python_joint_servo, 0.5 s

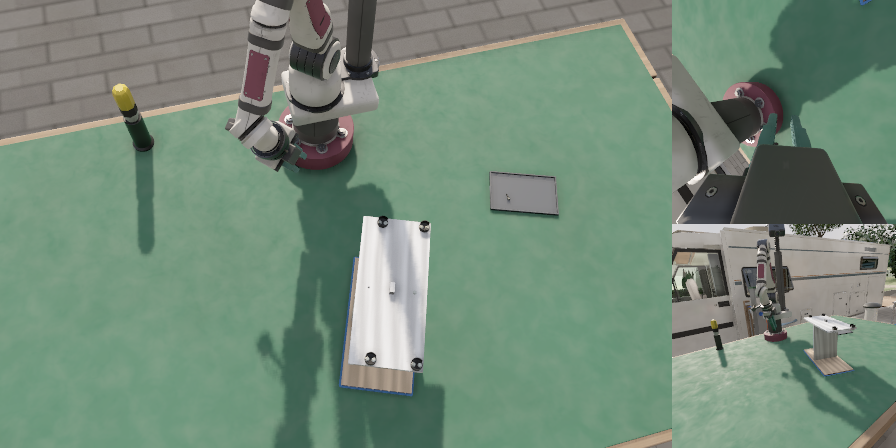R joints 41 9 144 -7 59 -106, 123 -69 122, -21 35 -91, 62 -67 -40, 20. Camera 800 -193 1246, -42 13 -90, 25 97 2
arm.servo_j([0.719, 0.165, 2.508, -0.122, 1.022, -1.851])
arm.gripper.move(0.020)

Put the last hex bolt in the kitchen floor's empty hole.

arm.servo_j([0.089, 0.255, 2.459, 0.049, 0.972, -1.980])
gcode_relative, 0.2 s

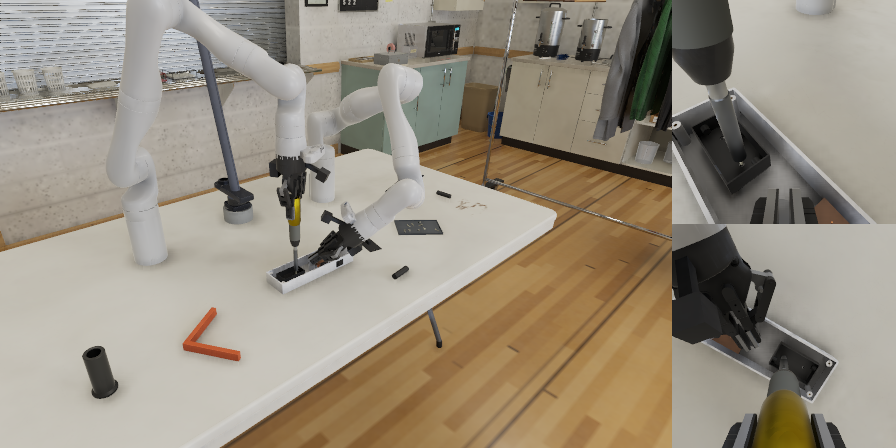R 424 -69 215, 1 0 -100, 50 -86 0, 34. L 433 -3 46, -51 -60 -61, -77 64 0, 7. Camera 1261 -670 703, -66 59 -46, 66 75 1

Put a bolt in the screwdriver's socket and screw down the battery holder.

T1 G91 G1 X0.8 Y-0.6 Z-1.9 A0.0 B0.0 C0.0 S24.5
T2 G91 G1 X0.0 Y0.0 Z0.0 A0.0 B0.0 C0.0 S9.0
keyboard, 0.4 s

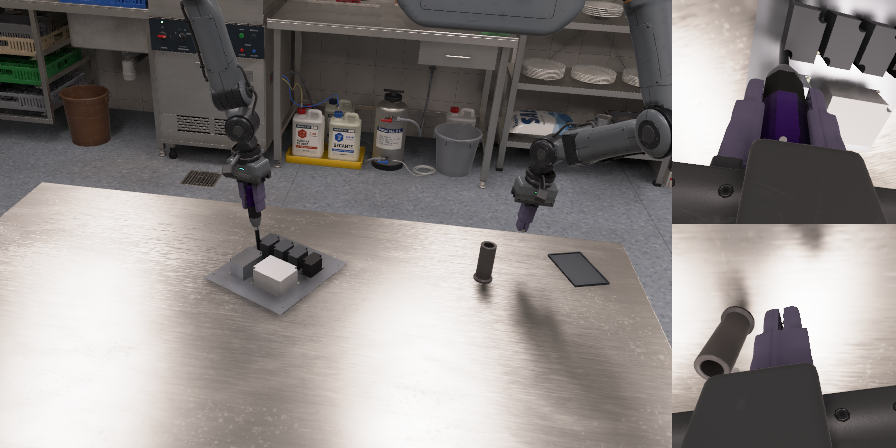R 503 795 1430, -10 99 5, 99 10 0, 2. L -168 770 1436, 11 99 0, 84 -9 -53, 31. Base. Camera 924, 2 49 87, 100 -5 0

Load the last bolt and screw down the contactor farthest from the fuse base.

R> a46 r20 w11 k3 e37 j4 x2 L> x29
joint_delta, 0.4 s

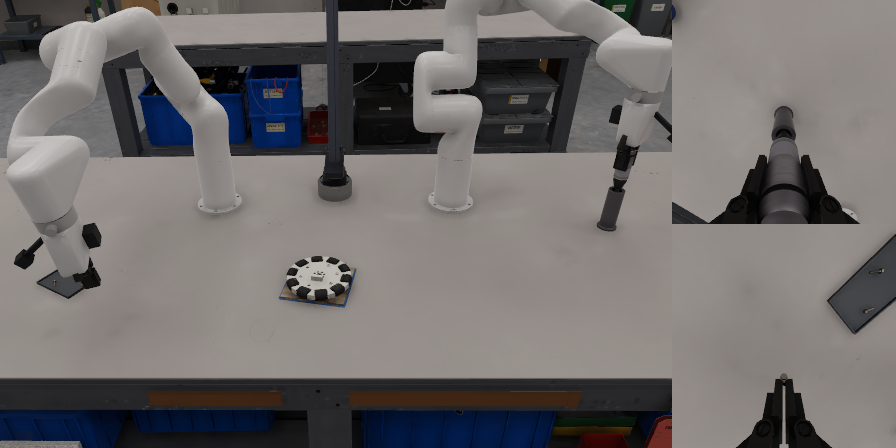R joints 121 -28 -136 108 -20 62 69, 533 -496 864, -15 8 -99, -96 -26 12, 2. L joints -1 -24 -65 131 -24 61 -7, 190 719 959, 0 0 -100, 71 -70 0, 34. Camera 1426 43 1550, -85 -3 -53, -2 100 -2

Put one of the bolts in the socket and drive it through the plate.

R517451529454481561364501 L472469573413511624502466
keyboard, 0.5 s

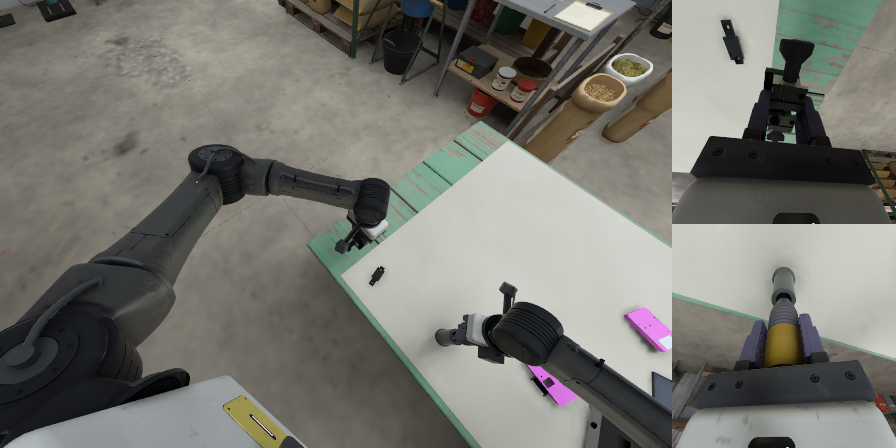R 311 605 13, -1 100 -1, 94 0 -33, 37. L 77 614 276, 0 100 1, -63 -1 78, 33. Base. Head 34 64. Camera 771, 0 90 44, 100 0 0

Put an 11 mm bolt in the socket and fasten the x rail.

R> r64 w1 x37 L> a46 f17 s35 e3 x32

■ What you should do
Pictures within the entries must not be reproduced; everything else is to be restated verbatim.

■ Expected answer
python_joint_servo, 0.5 s

R joints 41 9 144 -7 59 -106, 123 -69 122, -21 35 -91, 62 -67 -40, 20. Camera 800 -193 1246, -42 13 -90, 25 97 2
arm.servo_j([0.719, 0.165, 2.508, -0.122, 1.022, -1.851])
arm.gripper.move(0.020)

Put the last hex bolt in the kitchen floor's empty hole.

arm.servo_j([0.089, 0.255, 2.459, 0.049, 0.972, -1.980])
gcode_relative, 0.2 s

R 424 -69 215, 1 0 -100, 50 -86 0, 34. L 433 -3 46, -51 -60 -61, -77 64 0, 7. Camera 1261 -670 703, -66 59 -46, 66 75 1

Put a bolt in the screwdriver's socket and screw down the battery holder.

T1 G91 G1 X0.8 Y-0.6 Z-1.9 A0.0 B0.0 C0.0 S24.5
T2 G91 G1 X0.0 Y0.0 Z0.0 A0.0 B0.0 C0.0 S9.0
keyboard, 0.4 s

R 503 795 1430, -10 99 5, 99 10 0, 2. L -168 770 1436, 11 99 0, 84 -9 -53, 31. Base. Camera 924, 2 49 87, 100 -5 0

Load the last bolt and screw down the contactor farthest from the fuse base.

R> a46 r20 w11 k3 e37 j4 x2 L> x29
joint_delta, 0.4 s

R joints 121 -28 -136 108 -20 62 69, 533 -496 864, -15 8 -99, -96 -26 12, 2. L joints -1 -24 -65 131 -24 61 -7, 190 719 959, 0 0 -100, 71 -70 0, 34. Camera 1426 43 1550, -85 -3 -53, -2 100 -2

Put one of the bolts in the socket and drive it through the plate.

R517451529454481561364501 L472469573413511624502466
keyboard, 0.5 s

R 311 605 13, -1 100 -1, 94 0 -33, 37. L 77 614 276, 0 100 1, -63 -1 78, 33. Base. Head 34 64. Camera 771, 0 90 44, 100 0 0

Put an 11 mm bolt in the socket and fasten the x rail.

R> r64 w1 x37 L> a46 f17 s35 e3 x32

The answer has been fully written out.